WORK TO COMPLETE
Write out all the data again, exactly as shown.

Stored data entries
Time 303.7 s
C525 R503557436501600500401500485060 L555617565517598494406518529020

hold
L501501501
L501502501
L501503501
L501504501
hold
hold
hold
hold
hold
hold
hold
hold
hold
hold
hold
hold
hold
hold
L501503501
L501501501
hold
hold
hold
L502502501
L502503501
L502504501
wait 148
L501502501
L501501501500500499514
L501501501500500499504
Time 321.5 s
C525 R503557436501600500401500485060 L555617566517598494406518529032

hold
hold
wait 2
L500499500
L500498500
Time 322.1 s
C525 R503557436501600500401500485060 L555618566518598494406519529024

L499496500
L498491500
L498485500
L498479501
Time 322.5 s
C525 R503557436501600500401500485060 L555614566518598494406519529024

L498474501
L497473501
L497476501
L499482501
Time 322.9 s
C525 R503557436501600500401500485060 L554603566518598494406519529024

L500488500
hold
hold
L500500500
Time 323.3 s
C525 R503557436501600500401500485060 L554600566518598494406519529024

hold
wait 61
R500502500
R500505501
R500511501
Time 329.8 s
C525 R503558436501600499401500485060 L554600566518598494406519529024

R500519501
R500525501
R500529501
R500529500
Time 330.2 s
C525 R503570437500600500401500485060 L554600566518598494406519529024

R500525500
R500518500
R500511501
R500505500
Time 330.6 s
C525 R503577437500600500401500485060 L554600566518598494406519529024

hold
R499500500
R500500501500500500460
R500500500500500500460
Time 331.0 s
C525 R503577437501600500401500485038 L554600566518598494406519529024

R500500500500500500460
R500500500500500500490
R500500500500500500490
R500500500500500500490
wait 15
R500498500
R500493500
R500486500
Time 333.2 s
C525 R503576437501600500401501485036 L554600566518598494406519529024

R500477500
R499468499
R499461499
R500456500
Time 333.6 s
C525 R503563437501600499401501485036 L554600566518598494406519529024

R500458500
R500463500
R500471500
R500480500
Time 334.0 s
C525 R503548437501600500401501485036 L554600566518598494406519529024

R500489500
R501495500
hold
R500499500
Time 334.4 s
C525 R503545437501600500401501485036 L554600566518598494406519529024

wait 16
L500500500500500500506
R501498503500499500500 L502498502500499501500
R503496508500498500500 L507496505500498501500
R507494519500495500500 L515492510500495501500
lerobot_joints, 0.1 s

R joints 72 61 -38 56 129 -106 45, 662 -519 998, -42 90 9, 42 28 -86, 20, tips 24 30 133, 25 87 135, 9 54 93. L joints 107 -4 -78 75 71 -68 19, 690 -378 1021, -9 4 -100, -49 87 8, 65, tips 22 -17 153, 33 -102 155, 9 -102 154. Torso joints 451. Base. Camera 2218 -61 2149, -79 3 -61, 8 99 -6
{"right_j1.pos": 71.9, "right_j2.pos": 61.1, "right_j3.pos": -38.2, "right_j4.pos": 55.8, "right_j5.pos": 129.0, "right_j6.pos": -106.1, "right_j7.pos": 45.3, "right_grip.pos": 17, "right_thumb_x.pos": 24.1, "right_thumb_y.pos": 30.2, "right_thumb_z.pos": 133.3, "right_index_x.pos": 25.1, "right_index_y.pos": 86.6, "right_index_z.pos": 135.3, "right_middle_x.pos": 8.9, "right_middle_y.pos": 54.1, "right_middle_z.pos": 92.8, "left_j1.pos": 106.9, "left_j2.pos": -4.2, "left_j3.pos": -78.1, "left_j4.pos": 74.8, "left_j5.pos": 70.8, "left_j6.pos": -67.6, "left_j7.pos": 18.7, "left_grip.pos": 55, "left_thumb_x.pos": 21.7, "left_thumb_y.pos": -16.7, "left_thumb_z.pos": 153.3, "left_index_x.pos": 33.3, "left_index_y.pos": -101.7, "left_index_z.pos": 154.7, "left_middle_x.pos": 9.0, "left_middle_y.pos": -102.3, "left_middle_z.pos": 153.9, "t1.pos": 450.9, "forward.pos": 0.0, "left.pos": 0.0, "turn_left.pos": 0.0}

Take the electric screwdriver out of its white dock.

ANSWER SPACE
Time 303.7 s
C525 R503557436501600500401500485060 L555617565517598494406518529020

hold
L501501501
L501502501
L501503501
L501504501
hold
hold
hold
hold
hold
hold
hold
hold
hold
hold
hold
hold
hold
hold
L501503501
L501501501
hold
hold
hold
L502502501
L502503501
L502504501
wait 148
L501502501
L501501501500500499514
L501501501500500499504
Time 321.5 s
C525 R503557436501600500401500485060 L555617566517598494406518529032

hold
hold
wait 2
L500499500
L500498500
Time 322.1 s
C525 R503557436501600500401500485060 L555618566518598494406519529024

L499496500
L498491500
L498485500
L498479501
Time 322.5 s
C525 R503557436501600500401500485060 L555614566518598494406519529024

L498474501
L497473501
L497476501
L499482501
Time 322.9 s
C525 R503557436501600500401500485060 L554603566518598494406519529024

L500488500
hold
hold
L500500500
Time 323.3 s
C525 R503557436501600500401500485060 L554600566518598494406519529024

hold
wait 61
R500502500
R500505501
R500511501
Time 329.8 s
C525 R503558436501600499401500485060 L554600566518598494406519529024

R500519501
R500525501
R500529501
R500529500
Time 330.2 s
C525 R503570437500600500401500485060 L554600566518598494406519529024

R500525500
R500518500
R500511501
R500505500
Time 330.6 s
C525 R503577437500600500401500485060 L554600566518598494406519529024

hold
R499500500
R500500501500500500460
R500500500500500500460
Time 331.0 s
C525 R503577437501600500401500485038 L554600566518598494406519529024

R500500500500500500460
R500500500500500500490
R500500500500500500490
R500500500500500500490
wait 15
R500498500
R500493500
R500486500
Time 333.2 s
C525 R503576437501600500401501485036 L554600566518598494406519529024

R500477500
R499468499
R499461499
R500456500
Time 333.6 s
C525 R503563437501600499401501485036 L554600566518598494406519529024

R500458500
R500463500
R500471500
R500480500
Time 334.0 s
C525 R503548437501600500401501485036 L554600566518598494406519529024

R500489500
R501495500
hold
R500499500
Time 334.4 s
C525 R503545437501600500401501485036 L554600566518598494406519529024

wait 16
L500500500500500500506
R501498503500499500500 L502498502500499501500
R503496508500498500500 L507496505500498501500
R507494519500495500500 L515492510500495501500
lerobot_joints, 0.1 s

R joints 72 61 -38 56 129 -106 45, 662 -519 998, -42 90 9, 42 28 -86, 20, tips 24 30 133, 25 87 135, 9 54 93. L joints 107 -4 -78 75 71 -68 19, 690 -378 1021, -9 4 -100, -49 87 8, 65, tips 22 -17 153, 33 -102 155, 9 -102 154. Torso joints 451. Base. Camera 2218 -61 2149, -79 3 -61, 8 99 -6
{"right_j1.pos": 71.9, "right_j2.pos": 61.1, "right_j3.pos": -38.2, "right_j4.pos": 55.8, "right_j5.pos": 129.0, "right_j6.pos": -106.1, "right_j7.pos": 45.3, "right_grip.pos": 17, "right_thumb_x.pos": 24.1, "right_thumb_y.pos": 30.2, "right_thumb_z.pos": 133.3, "right_index_x.pos": 25.1, "right_index_y.pos": 86.6, "right_index_z.pos": 135.3, "right_middle_x.pos": 8.9, "right_middle_y.pos": 54.1, "right_middle_z.pos": 92.8, "left_j1.pos": 106.9, "left_j2.pos": -4.2, "left_j3.pos": -78.1, "left_j4.pos": 74.8, "left_j5.pos": 70.8, "left_j6.pos": -67.6, "left_j7.pos": 18.7, "left_grip.pos": 55, "left_thumb_x.pos": 21.7, "left_thumb_y.pos": -16.7, "left_thumb_z.pos": 153.3, "left_index_x.pos": 33.3, "left_index_y.pos": -101.7, "left_index_z.pos": 154.7, "left_middle_x.pos": 9.0, "left_middle_y.pos": -102.3, "left_middle_z.pos": 153.9, "t1.pos": 450.9, "forward.pos": 0.0, "left.pos": 0.0, "turn_left.pos": 0.0}

Take the electric screwdriver out of its white dock.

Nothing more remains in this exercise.